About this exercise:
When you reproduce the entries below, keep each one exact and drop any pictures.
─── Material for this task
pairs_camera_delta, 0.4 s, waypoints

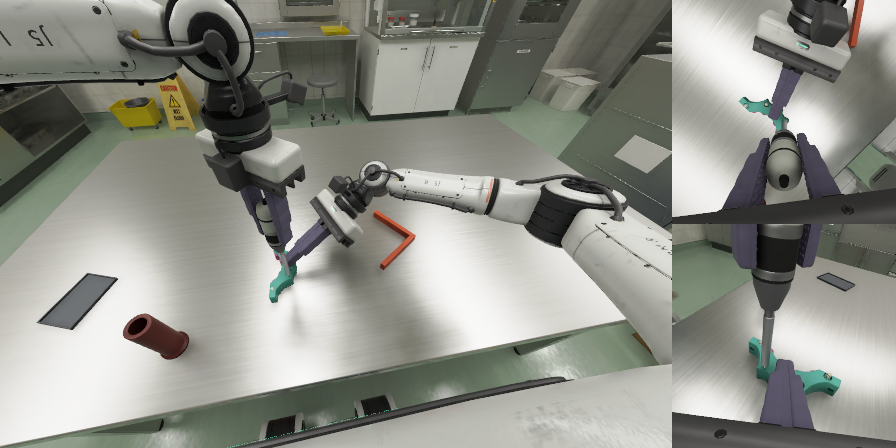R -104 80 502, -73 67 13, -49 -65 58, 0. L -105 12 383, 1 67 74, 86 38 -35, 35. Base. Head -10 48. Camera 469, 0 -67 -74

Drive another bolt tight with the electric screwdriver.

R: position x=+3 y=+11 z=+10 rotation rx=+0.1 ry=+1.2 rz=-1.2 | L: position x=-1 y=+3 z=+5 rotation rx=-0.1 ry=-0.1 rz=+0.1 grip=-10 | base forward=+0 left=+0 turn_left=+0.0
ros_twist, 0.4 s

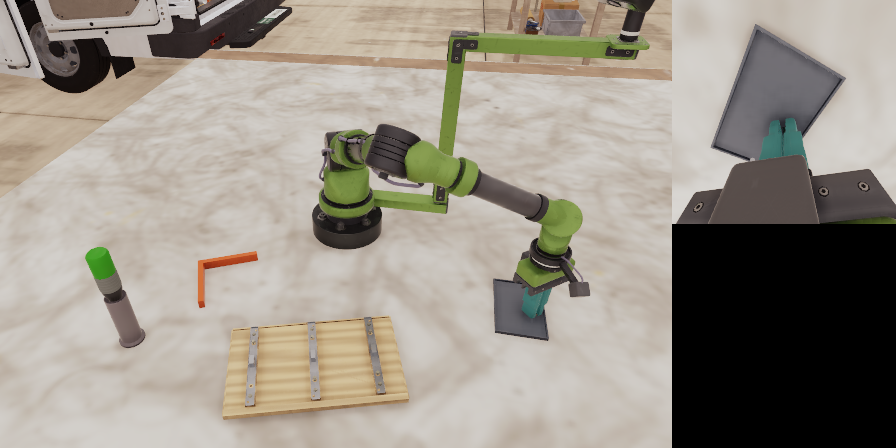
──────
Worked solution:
pairs_camera_delta, 0.4 s, waypoints

R -104 80 502, -73 67 13, -49 -65 58, 0. L -105 12 383, 1 67 74, 86 38 -35, 35. Base. Head -10 48. Camera 469, 0 -67 -74

Drive another bolt tight with the electric screwdriver.

R: position x=+3 y=+11 z=+10 rotation rx=+0.1 ry=+1.2 rz=-1.2 | L: position x=-1 y=+3 z=+5 rotation rx=-0.1 ry=-0.1 rz=+0.1 grip=-10 | base forward=+0 left=+0 turn_left=+0.0
ros_twist, 0.4 s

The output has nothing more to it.